The JedAIToolkit contains the original copy of the DBPedia dataset in .jso format, which is a serialized Java object.
To make this dataset easier to use, we submitted a pull request to convert it to .txt files.
We shared these with the authors of JedAIToolkit who uploaded it to https://zenodo.org/records/10059096.
We do not use .csv because there is no fixed schema.
The files cleanDBPedia1out, cleanDBPedia2out contain the entities.
Each line corresponds to a different entity profile and has the following structure (where n is number of attributes, aname and aval are the attribute names and values):
numerical_id , uri , n , aname_0 , aval_0 , aname_1 , aval_1 ,...aname_n , aval_n
That is, the separator is space,space.
, in the original data have been replaced with ,,.
This must be accounted for when reading the data.
The file newDBPediaMatchesout contains matching profile pairs.
Each line has the format:
numerical_id_0 , numerical_id_1
Except for DBpedia, use sample_ds.py to generate subsampled versions.
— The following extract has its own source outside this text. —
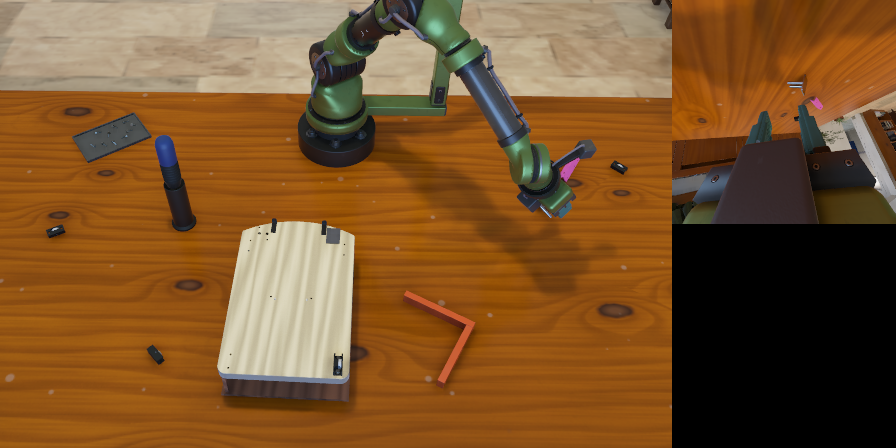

Our subsampled versions are already present under data/existingDatasets, each stored in a directory with the _1250 suffix.
We use unsupervised approaches and thus combine the pairs sampled from the original test.csv, train.csv, and valid.csv in a single test.csv.
If you want to generate new DBpedia samples you first need to obtain the full DBpedia dataset as outlined in Full DBPedia.
prompt_data.py serializes the entities in a dataset to a string using a serialization function which determines how the entities are represented in the prompts. The output is a JSON file.
prompts.py takes this file as input and adds a prompt pre- and postfix. An example prefix is "Do the two entity descriptions refer to the same real-world entity? Answer with 'Yes' if they do and 'No' if they do not." The output is another JSON file.
gpt.py reads this file and constructs the full prompt from pre- and postfix and the serialized profile pair. It then sends the prompt to the OpenAI API and retrieves the response which contains token probabilities and more. gpt.py saves each prompt together with the response into a JSON run file.
All composite matchers use these run files with the cached API response and do not query the API live. This saves cost and time. For the discarder, discarder.py precomputes the examined similarity functions between all profile pairs in all datasets. We save the similarity value and computation duration for all pairs of a dataset into one similarity file per dataset. All composite matchers containing a discarder use this similarity file with the precomputed results.
The run files and similarity files are the only basic data relevant for the simulation of all matcher architectures and data analysis (e.g. generating confidence histograms). This means that all the other scripts in erllm operate on these data or derived information.